Grads spent the day visiting many galleries and museums.






To start the day, students visited Gemäldegalerie, featuring about 1,200 masterpieces by many major artists from different schools of painting and stylistic periods. Core focal points in the collection are German and Italian painting of the 13th to 16th century and Netherlandish painting of the 15th and 16th century. The collection of paintings from the late Middle Ages and Renaissance ranges from the great Italian masters Giotto, Fra Angelico, Raphael and Titian to the richly detailed pictures of Pieter Bruegel, via the Flemish master Jan van Eyck and the most notable figures in early German painting of the Gothic and Renaissance periods such as Konrad Witz, Albrecht Dürer, Hans Baldung Grien, Lucas Cranach the Elder, and Hans Holbein.

Afterwards, they visited the Neue Nationalgalerie where they explored Monica Bonvicini’s site-specific installation, “I do You”, which represents a feminist appropriation of the space conceived by Mies van der Rohe, which she fundamentally changes by means of architectural interventions. In addition to the architectural interventions, selected sculptural works from Bonvicini’s oeuvre were on display, with which visitors could also interact, such as her usable “Chainswings”.
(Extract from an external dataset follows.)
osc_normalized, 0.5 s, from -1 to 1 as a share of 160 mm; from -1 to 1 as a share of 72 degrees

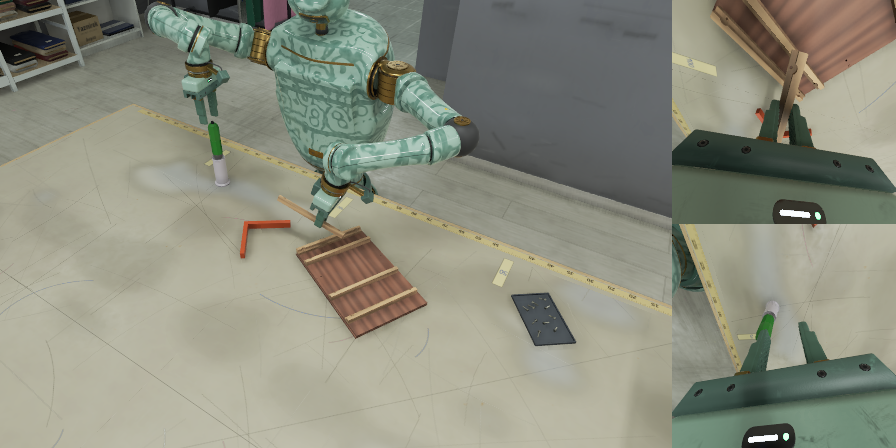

Downstairs, they viewed the collection with works from 1900 to 1945 is titled The Art of Society, featuring a variety of perspectives on the erratic transition of art styles, including Expressionism, Cubism, Surrealism, Dada and New Objectivity. The exhibition focused on social themes, such as the big city, the German Lebensreform (life and reform) movement, politics and propaganda, exile, and war. The exhibition presented about 250 works of Classical Modernism by artists including Otto Dix, Hannah Höch, Ernst Ludwig Kirchner, Lotte Laserstein and Renée Sintenis. Works by internationally active women artists have been included via loans, such as Hilma af Klint or Irma Stern. Two films by artists Julian Rosefeldt and Javier Téllez provided a contemporary critique of modernism.




In the afternoon, they took a tour of Katharina Grosse’s completely new body of work on canvas from the past year, Spectrum without Traces, at Galerie Max Hetzler. She limited her palette to six colors, which were sprayed unmixed onto the canvases. Multiple paintings were made simultaneously and belong to the same family, but the way the colors mingle differed per painting.





Students also took a tour through the Reiter Galleries and viewed Ecstatic Echoes, featuring contemporary artists, Kyra Tabea Balderer and Ellen Möckel. Media translation processes are essential means of their work and both are interested in the interrelations between creatively intended procedures and (sometimes only limited controllable) influences of reproduction technology or machinery. From this point on, however, two very different works develop, which the joint show sets in relation to each other.







To wrap up the day, grads visited Galerie Judin to see the exhibition, My Eyes See Only What’s Not in Front of Me, by artist Ellen Akimoto. Akimoto’s paintings mostly show interiors and people. Mysterious narratives unfold in them, eluding straightforward readings and always remaining enigmatic. It comes as no surprise that the artist draws on photoshopped collages for the larger compositions.